As shown in Figure 15 (all four channels are 2 V/div), the PWM signal waveform with a frequency of 50 kHz output by the PWM module pin of dsPIC, in which the phase shift angle between the rising edges of the two waveforms of PWM1H and PWM3H is $\phi$, is consistent with the set value requirements, and the PWM and phase shift operations can be completed without consuming any DSP resources.

Figure 16 shows the corresponding gate-to-source trigger signal waveform (10 V/div for all three channels) after the PWM signal output by the PWM module is passed through the drive circuit.The figure shows the waveforms of the gate trigger voltages $v_{S1}$, $v_{S3}$ and $v_{S5}$ obtained by PWM1H, PWM2H, and PWM3H after the corresponding drive circuits, and the phase shift angle between the rising edges of the waveforms of $v_{S1}$ and $v_{S5}$ is $\phi$.

As can be seen from Figure 16, the voltage of $v_{S1}$ and $v_{S3}$ is 0–13.5 V, which meets the output requirements of the IR2110S and meets the opening and closing voltage requirements of the primary side MOS tube; the voltage of $v_{S6}$ is −5–+15 V, which meets the output requirements of KD301L, and also meets the opening and closing voltage requirements of the secondary side MOS tube.

In the experiment, a series combination of a DC power supply and a resistor is used to simulate photovoltaic cell access P2. P1 is connected to a 12.5 V battery and P2 is connected to a 22 V voltage source to simulate the PV panel. The output port P3 is connected to the load which is represented by a 160 ohm resistor. The duty cycle $D_p$ of the LVS is set to 0.6, and the controlled output voltage is set to 100 V. The experimental results of the steady-state are shown in Figure 15.

From the steady-state experimental results shown in Figure 15a, the HVS output voltage $V_{Hdc}$ of 100 V has been successfully controlled. From the waveforms of voltage $V_{AB}$ and voltage $V_{CD}$, it can be seen that the high-level center of $V_{AB}$ is ahead of the high−level midpoint of $V_{CD}$, that is, the phase of the primary side is ahead of the secondary side, the primary side of the transformer transmits power to the secondary side, and the system is in the power forward transmission state.

The battery current shown in Figure 15b is positive at about 3 A, thus, the battery is working under discharging mode. The experimental results are in line with the theoretical analysis and simulation, and the control system effectiveness has been successfully verified.

6. Conclusions

In the research of Step-Up MPC, photovoltaic cells and batteries are used as input energy sources, and a Step-Up MPC power generation system topology that can simultaneously connect low-voltage photovoltaic cells, batteries, and loads (independent loads or grids) is proposed to realize energy exchange between photovoltaics, batteries, and the grid. The detailed process of this topology generation is given. According to the power flow between the ports, their working principles are explained in detail, and their working process is analyzed, calculated, and modeled in combination with the working waveform of the circuit. On this basis, a hybrid modulation control scheme of duty cycle modulation and phase shift modulation is proposed, and the working states and mode switching are simulated and verified in the PSIM simulation environment. Finally, a Step-Up MPC device is designed and manufactured, and the effectiveness of the PWM + PSM modulation and control scheme under dual-input power generation conditions is verified through experiments.

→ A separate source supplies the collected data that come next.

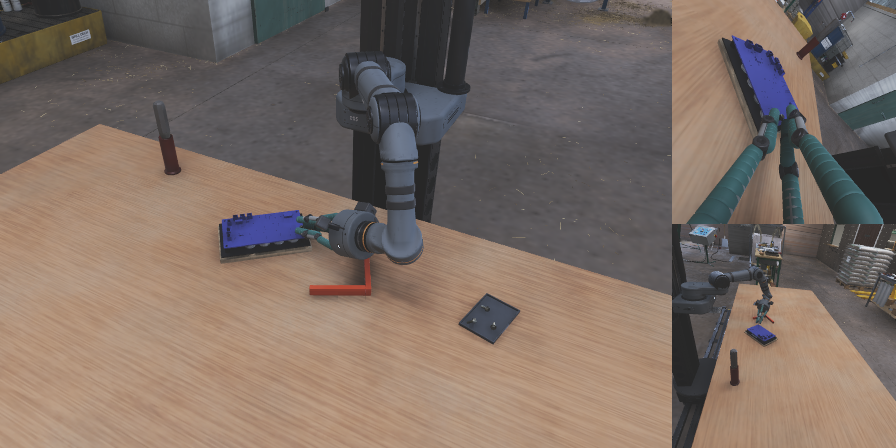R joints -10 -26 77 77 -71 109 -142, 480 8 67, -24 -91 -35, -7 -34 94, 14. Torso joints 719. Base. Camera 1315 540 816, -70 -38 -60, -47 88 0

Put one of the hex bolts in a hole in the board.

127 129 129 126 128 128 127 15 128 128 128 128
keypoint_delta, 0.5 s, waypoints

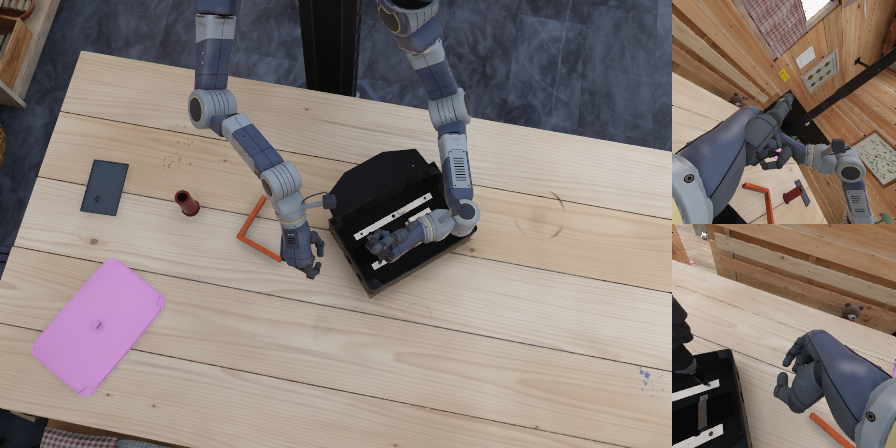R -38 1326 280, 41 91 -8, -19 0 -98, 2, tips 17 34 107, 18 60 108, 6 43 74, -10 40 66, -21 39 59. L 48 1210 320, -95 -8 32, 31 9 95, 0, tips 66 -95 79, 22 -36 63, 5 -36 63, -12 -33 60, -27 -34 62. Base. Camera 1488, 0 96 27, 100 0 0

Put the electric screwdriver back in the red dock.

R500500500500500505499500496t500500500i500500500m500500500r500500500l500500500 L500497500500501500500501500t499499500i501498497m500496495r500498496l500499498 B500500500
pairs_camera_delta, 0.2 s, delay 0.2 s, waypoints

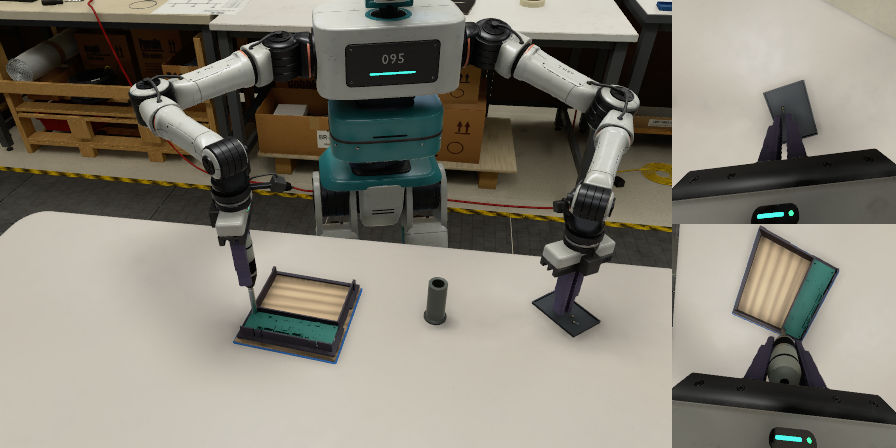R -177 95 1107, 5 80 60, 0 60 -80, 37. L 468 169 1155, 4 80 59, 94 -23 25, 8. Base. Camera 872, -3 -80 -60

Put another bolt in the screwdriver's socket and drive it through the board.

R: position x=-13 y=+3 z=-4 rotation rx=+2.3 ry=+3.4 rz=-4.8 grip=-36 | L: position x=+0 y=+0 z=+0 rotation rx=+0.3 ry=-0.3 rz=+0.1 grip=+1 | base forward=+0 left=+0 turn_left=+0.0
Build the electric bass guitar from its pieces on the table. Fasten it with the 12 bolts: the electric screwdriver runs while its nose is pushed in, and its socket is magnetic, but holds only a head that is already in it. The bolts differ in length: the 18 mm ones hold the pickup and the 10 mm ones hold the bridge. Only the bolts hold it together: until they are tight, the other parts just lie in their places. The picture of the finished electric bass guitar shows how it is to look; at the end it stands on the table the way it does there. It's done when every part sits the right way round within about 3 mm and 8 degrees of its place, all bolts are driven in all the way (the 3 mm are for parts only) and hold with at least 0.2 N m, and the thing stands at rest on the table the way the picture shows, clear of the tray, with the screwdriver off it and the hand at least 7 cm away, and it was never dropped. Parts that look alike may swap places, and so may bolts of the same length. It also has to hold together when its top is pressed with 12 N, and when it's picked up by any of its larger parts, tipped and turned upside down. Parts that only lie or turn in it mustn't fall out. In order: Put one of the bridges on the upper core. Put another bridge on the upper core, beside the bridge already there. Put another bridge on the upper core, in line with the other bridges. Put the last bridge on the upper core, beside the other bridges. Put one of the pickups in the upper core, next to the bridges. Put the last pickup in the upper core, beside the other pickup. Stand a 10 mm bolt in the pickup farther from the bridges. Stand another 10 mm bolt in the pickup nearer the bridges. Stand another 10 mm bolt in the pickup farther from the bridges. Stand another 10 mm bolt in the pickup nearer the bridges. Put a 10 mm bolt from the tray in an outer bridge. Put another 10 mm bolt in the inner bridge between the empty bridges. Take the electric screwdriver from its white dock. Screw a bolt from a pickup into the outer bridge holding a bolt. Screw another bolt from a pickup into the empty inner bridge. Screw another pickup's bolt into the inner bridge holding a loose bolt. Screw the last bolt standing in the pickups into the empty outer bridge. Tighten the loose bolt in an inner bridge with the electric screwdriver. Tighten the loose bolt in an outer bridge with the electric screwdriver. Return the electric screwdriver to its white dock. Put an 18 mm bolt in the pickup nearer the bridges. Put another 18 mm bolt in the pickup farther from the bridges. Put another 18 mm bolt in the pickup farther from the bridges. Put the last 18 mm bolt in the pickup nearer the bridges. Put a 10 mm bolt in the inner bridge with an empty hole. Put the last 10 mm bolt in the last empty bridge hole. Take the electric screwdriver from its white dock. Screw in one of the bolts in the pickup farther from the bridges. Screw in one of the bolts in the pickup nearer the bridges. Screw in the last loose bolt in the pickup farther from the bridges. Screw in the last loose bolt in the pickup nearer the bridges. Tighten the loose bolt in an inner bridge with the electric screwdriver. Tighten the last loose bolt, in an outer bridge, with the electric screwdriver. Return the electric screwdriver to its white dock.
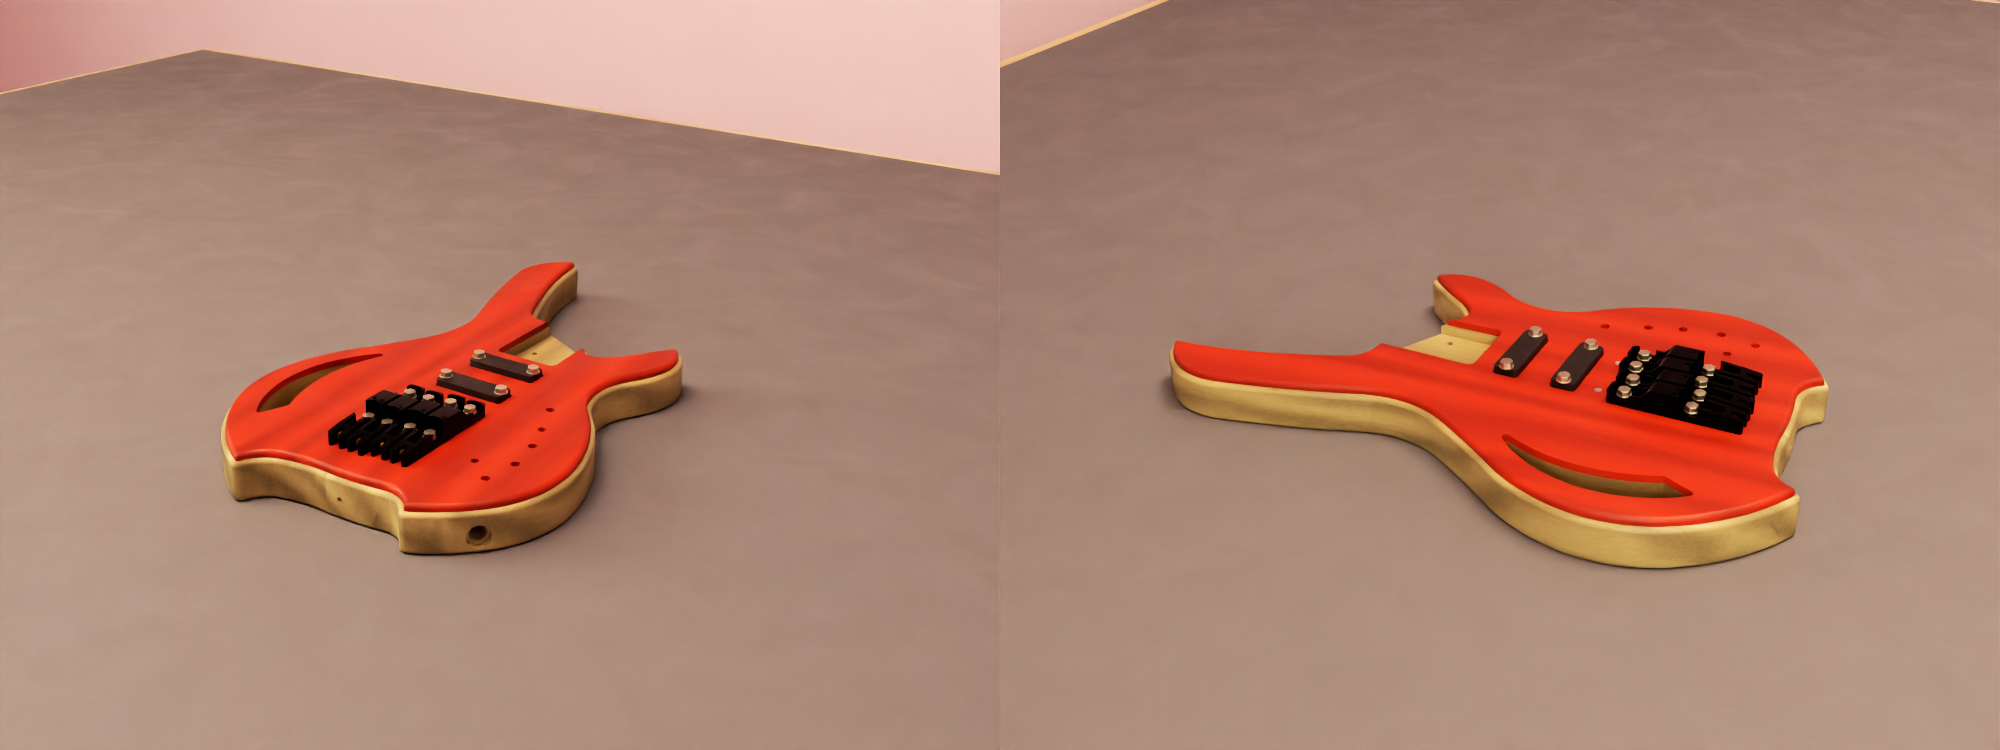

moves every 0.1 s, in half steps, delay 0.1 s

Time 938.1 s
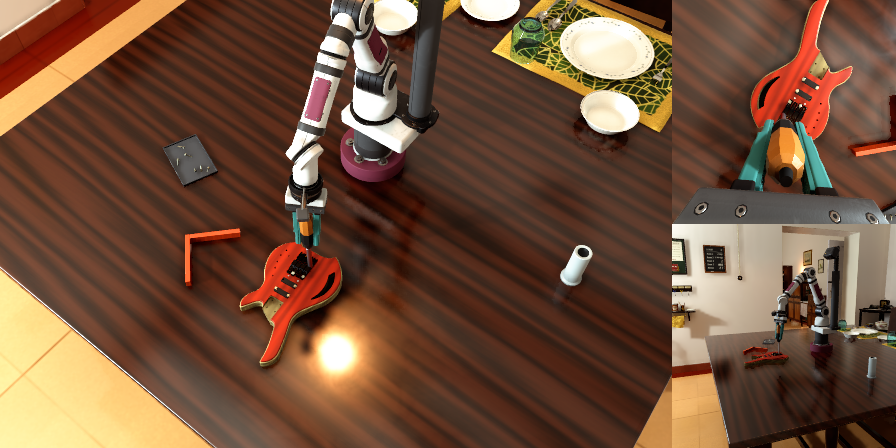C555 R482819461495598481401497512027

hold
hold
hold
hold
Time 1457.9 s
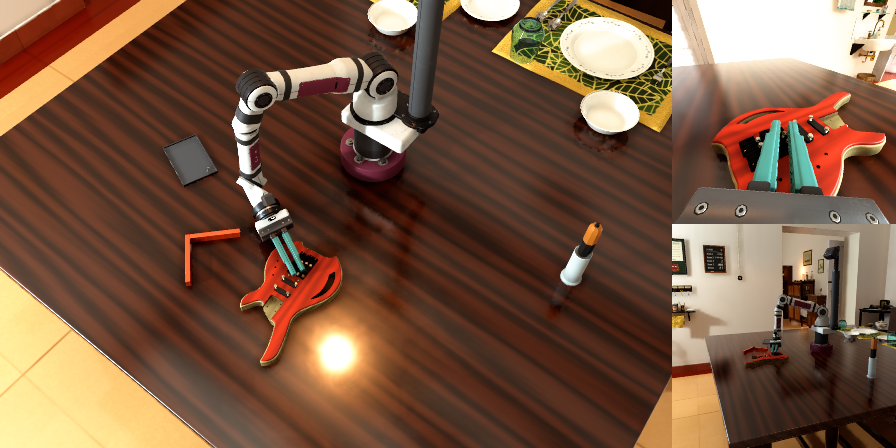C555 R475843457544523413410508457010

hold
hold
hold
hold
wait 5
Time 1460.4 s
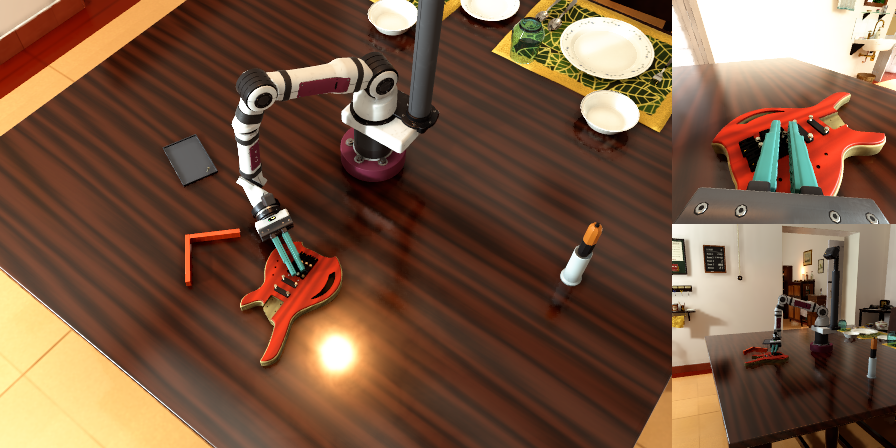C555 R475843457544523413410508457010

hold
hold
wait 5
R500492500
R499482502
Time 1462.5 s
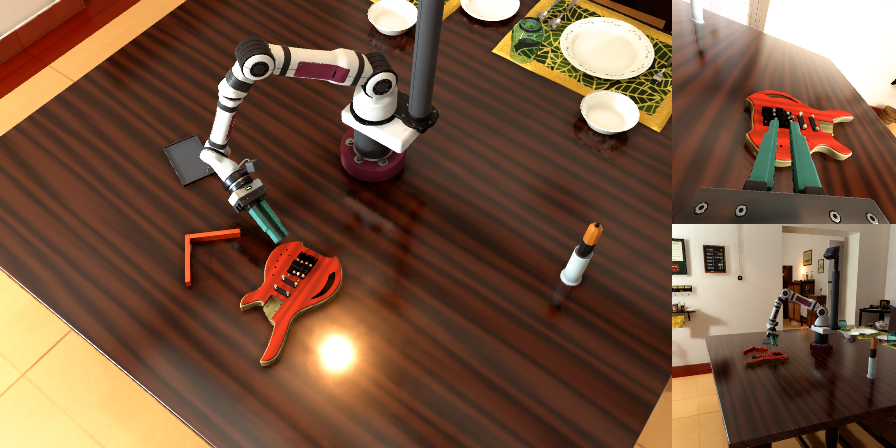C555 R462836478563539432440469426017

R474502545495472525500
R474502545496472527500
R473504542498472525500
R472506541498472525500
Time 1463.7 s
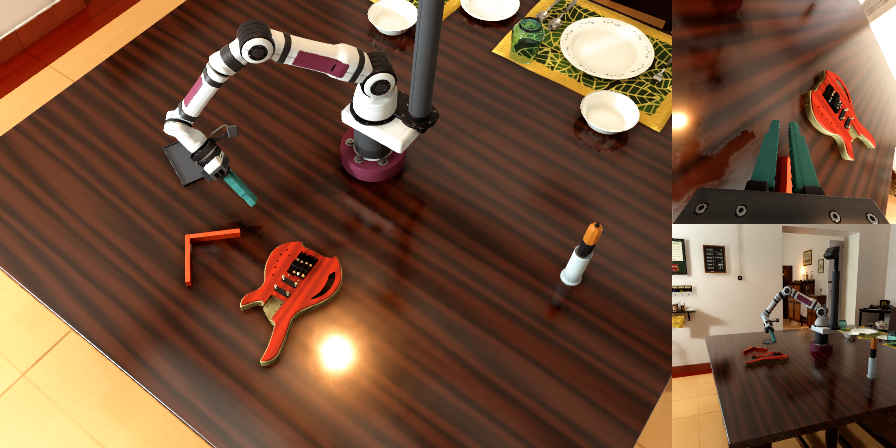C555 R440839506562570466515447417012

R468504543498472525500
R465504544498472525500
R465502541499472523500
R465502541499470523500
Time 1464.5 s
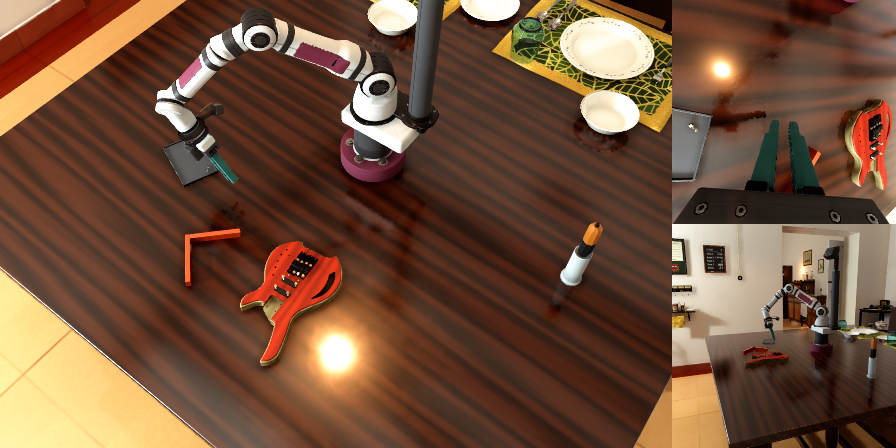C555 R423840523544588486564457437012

Compared with existing technology, the beneficial effect of the Step-Up MPC circuit topology proposed in this paper is that this it can be used as a buck-boost circuit by using S1 and S2 with the input inductance, and at the same time, S1, S2, S3, and S4 cooperate to act as a buck-boost circuit to the inverter function, thus saving a group of MOS tubes and saving costs. By adjusting the duty cycle of the primary side inverter, the maximum power tracking of photovoltaics can be realized, and the normal operation of the inverter circuit can be ensured. Furthermore, by sampling the output voltage of the secondary side, the phase shift angle of the primary-side inverter and the secondary side rectifier is adjusted to realize output voltage regulation and power flow control, which can be used in multi-input low-voltage photovoltaic power generation systems.